Roper Gates: Contingency plans for forage after fire, grasshoppers or hail
March 1 marks the beginning of meteorological spring. A glance out the window reminds us that winter is holding fast. Nonetheless, the growing season will arrive shortly and now is an appropriate time to project grazing plans for the upcoming year.
An inclusive plan will anticipate the possibility of shortages that might occur. Most are breathing a sigh of relief that widespread drought has moved out of the Northern Great Plains. However, there is always a risk of more localized “defoliation events” that complicate man’s “best laid plans.” Fall 2010 adult grasshopper surveys indicated that 2011 holds the risk of elevated grasshopper populations once again. Anticipating that probability and building contingency plans for grasshopper damage and considerations for control would be a wise addition to this year’s grazing plans. Another event that is impossible to predict is wildfire. Depending on the time of year and location, fires can eliminate vegetation from substantial areas. Again, including a contingency plan for grazing lost because of fire would be prudent.
Consideration of fire often includes questions about post-fire management. It is often suggested that grazing should be deferred, sometimes as much as an entire growing season, to allow vegetation to recover. Two recent research reports address the response of rangeland vegetation following fire.
Research conducted in northeast Colorado compared the response of shortgrass steppe vegetation when it was burned, grazed or ungrazed. Burns were conducted in March, before the start of the growing season.
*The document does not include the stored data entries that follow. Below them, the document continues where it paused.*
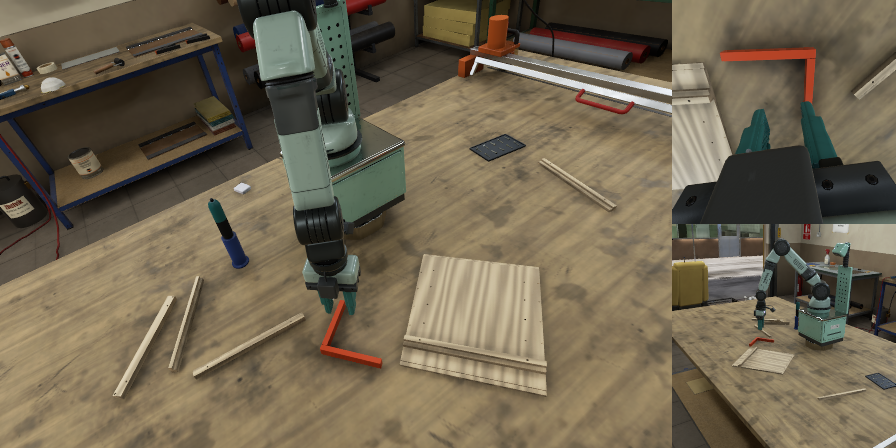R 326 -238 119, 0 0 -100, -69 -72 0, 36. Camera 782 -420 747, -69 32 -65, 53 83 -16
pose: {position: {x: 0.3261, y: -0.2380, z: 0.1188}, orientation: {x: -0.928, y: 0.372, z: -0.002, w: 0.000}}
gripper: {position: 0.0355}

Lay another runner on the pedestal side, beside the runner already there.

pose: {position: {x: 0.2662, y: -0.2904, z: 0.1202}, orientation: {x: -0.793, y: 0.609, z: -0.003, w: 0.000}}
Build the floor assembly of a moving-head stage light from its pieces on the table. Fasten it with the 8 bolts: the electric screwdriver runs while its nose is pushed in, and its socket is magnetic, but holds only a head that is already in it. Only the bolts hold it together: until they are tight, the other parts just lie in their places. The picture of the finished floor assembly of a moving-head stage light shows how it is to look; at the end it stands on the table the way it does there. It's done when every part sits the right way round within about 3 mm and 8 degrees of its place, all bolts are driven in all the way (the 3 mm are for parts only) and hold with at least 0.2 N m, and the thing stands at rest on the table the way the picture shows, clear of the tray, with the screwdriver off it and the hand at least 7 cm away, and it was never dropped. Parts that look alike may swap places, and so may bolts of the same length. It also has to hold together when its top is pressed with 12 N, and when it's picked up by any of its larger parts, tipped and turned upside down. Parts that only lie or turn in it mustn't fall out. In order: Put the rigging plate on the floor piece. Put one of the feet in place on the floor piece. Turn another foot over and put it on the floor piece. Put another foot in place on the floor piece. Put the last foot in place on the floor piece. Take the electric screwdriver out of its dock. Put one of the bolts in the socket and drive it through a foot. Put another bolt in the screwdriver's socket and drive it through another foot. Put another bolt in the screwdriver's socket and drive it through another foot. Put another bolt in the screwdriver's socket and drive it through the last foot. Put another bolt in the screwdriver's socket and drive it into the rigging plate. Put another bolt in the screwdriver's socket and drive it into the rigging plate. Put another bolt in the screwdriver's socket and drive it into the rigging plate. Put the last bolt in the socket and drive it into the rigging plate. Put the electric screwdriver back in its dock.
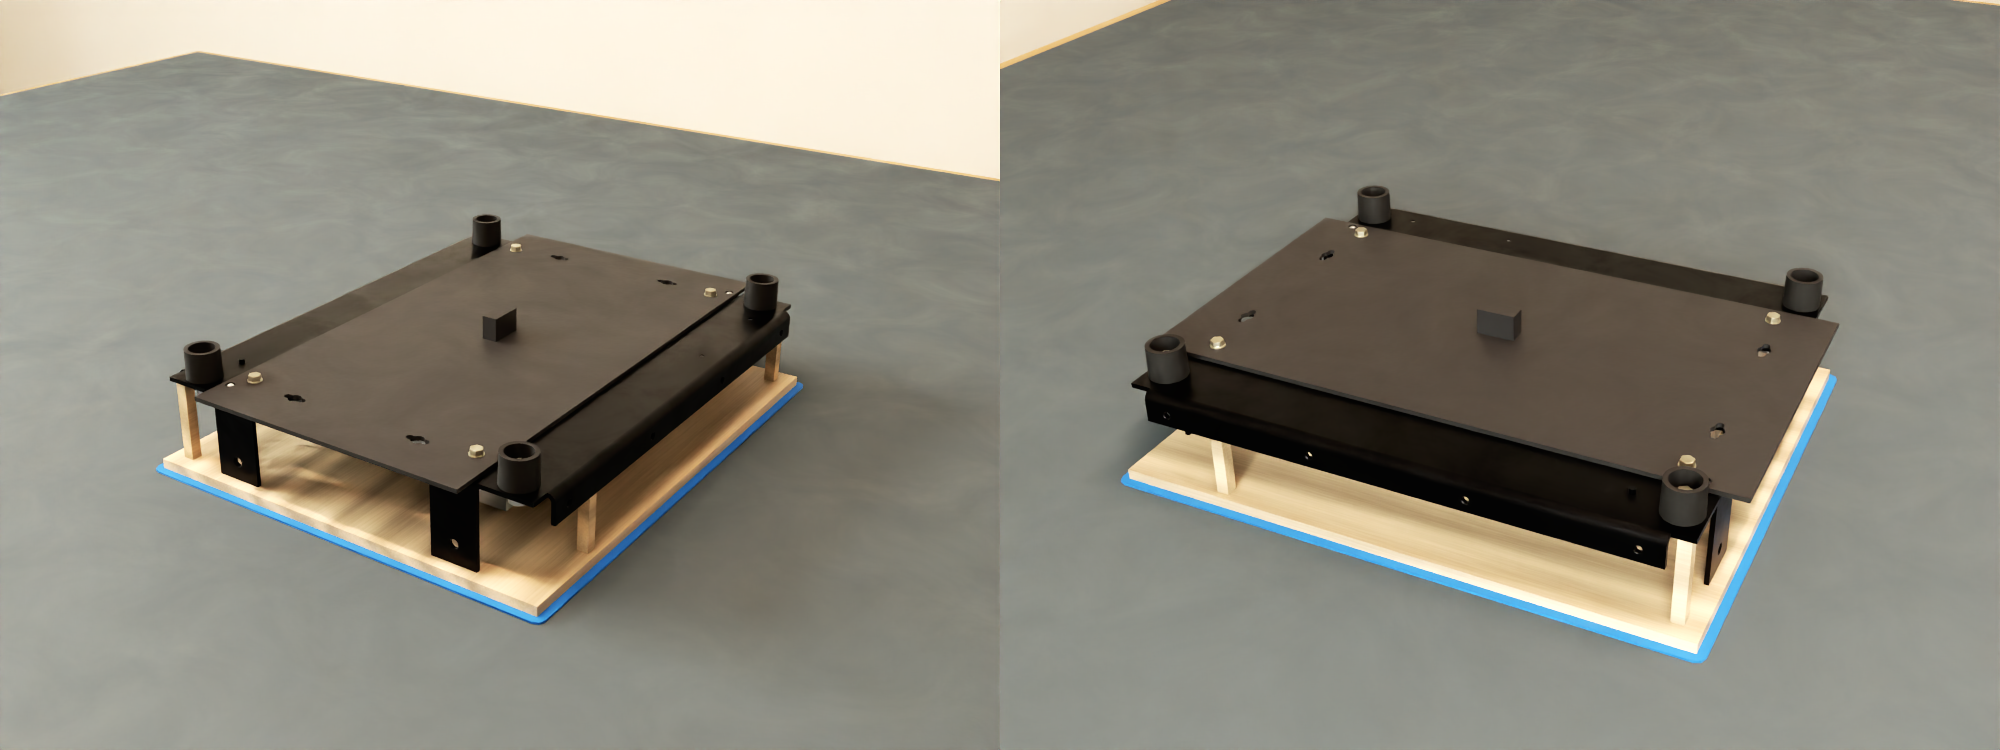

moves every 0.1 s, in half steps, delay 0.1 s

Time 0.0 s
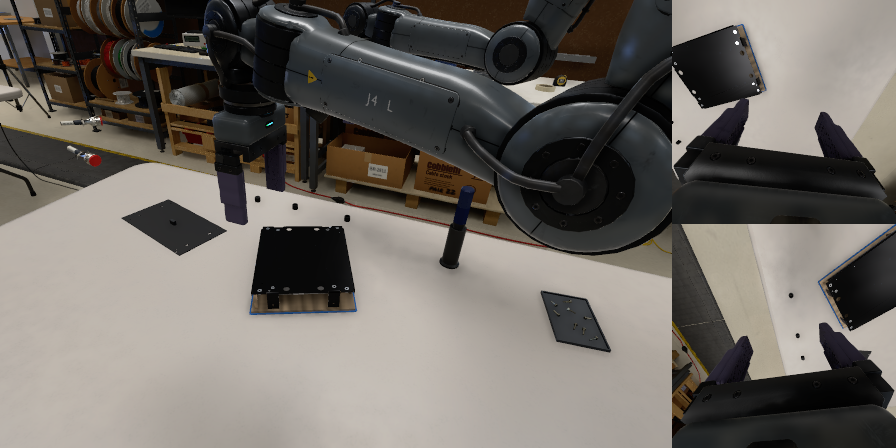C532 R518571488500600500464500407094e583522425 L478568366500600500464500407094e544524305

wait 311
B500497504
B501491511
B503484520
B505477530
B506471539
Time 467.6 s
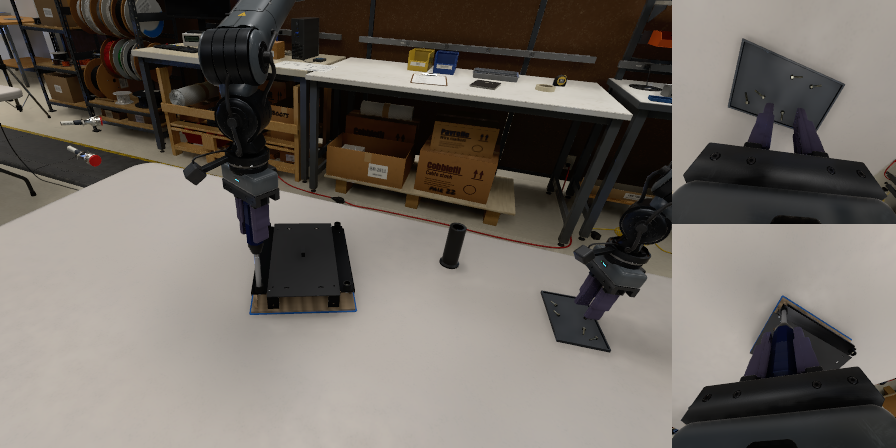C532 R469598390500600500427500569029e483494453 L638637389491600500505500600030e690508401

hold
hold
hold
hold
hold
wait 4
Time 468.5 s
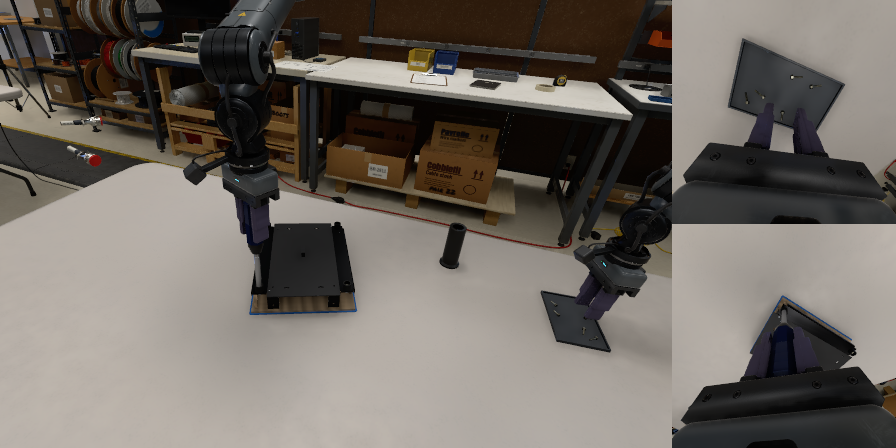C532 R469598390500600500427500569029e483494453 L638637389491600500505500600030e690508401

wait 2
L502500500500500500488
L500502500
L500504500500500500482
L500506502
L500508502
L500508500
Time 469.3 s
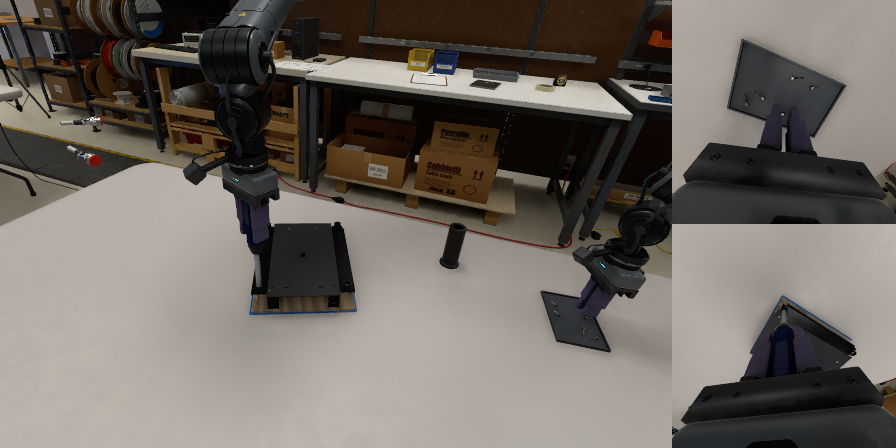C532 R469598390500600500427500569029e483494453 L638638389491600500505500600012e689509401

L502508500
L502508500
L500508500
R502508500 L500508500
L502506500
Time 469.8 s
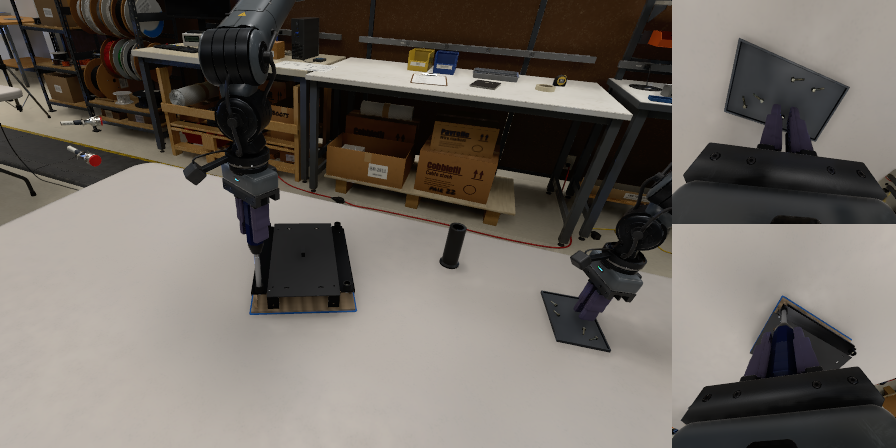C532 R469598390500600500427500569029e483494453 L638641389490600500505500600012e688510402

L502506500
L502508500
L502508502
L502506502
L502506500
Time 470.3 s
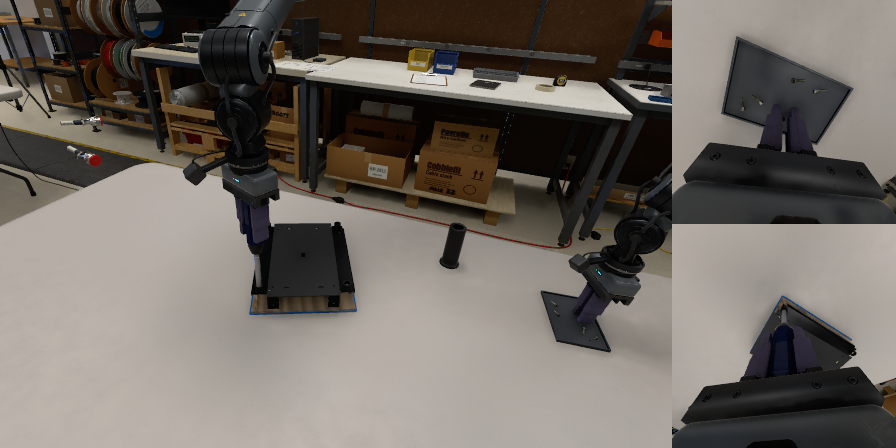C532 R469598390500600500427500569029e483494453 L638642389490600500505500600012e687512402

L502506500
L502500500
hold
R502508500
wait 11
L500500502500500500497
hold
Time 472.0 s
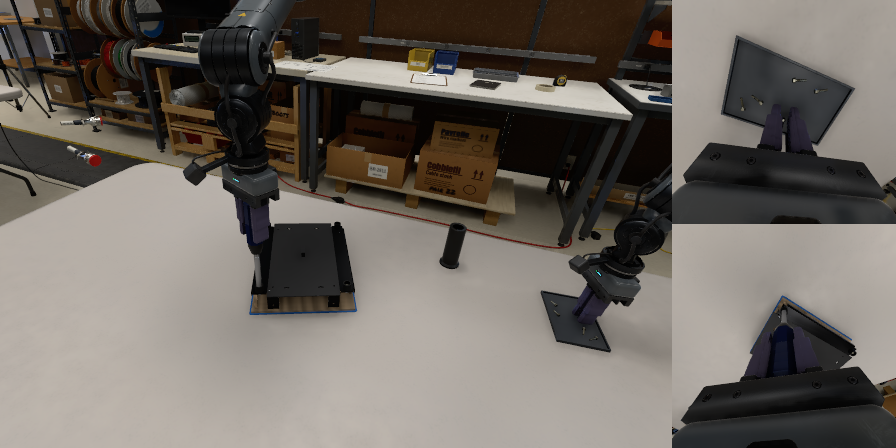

David Augustine and his co-authors reported that during the growing season immediately following the spring burn, production of vegetation, dominated by warm-season shortgrasses, was similar on burned and unburned sites. Vegetation sampled in late May actually had higher digestibility on burned sites, at least in part due to the removal of standing dead vegetation by the fire. During that first growing season, burned sites were either grazed or protected from grazing.
Vegetation production during the second growing season was similar on burned sites whether they had been grazed or remained ungrazed following the burn. Researchers concluded that, as long as stocking rates are moderate, vegetation dominated by warm-season shortgrasses did not seem to benefit from grazing deferment following the burn.
Another study, in Montana, examined the response of mixed grass vegetation to late summer fires. Summer fires may be most typical in the Northern Great Plains. Burns were conducted in August and repeated the second year. The post-burn growing season was described as dry following the first burn and wet following the second. Lance Vermeire and his fellow researchers found that in both situations, vegetation production and root biomass were not decreased during the growing season immediately following the fire.
Grass species responded differentially to the burn. Annual grasses were decreased. Warm-season perennial grasses were not affected by the burn. Perennial cool-season grasses, notably western wheatgrass, increased following the fire. While needleandthread decreased in the year immediately following burning, it recovered rapidly thereafter.
In both sets of experiments, responses to fire were neutral or positive. Montana researchers concluded that precipitation had a much greater influence on vegetation production than the occurrence of a fire. In indicting how well adapted native grassland species are to the occurrence of fire, they suggested that the exclusion of fire may represent a greater disturbance than occurrence of a summer fire.
Wildfires represent a major risk and can be devastating to life and property. Careful preparation to manage wildfire and protect property and livestock are essential to ranching in the Northern Great Plains.
While loss of vegetation can be substantial, adaptation of native species to the occurrence of fire means they will recover rapidly with reasonable growing conditions. A grass stand that is vigorous before a fire occurs should not require a full grazing season to recover.
In looking forward to the coming season, contingency plans for forage shortage resulting from fire, grasshoppers or hail should prepare you for “worst case” situations. Fortunately, research indicates that losses resulting from wildfire are relatively short term.